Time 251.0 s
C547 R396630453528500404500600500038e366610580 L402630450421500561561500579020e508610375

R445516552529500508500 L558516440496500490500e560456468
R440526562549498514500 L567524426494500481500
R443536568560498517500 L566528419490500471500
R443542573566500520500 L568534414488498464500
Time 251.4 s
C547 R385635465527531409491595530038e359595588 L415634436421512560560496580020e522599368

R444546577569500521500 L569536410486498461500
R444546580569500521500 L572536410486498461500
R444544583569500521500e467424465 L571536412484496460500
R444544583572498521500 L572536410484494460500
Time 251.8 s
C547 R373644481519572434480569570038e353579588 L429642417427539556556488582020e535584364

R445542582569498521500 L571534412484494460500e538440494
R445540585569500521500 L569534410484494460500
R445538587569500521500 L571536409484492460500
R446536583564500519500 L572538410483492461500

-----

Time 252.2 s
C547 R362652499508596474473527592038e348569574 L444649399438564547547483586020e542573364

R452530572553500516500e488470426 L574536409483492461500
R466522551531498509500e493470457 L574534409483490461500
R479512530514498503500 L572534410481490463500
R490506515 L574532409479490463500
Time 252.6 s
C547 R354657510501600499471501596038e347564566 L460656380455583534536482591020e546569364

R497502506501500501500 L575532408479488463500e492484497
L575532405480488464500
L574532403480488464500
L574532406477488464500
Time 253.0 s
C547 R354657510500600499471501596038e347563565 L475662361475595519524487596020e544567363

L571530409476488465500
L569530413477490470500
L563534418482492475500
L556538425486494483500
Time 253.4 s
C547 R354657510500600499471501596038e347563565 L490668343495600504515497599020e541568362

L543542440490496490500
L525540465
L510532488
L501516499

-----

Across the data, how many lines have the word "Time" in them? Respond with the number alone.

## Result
7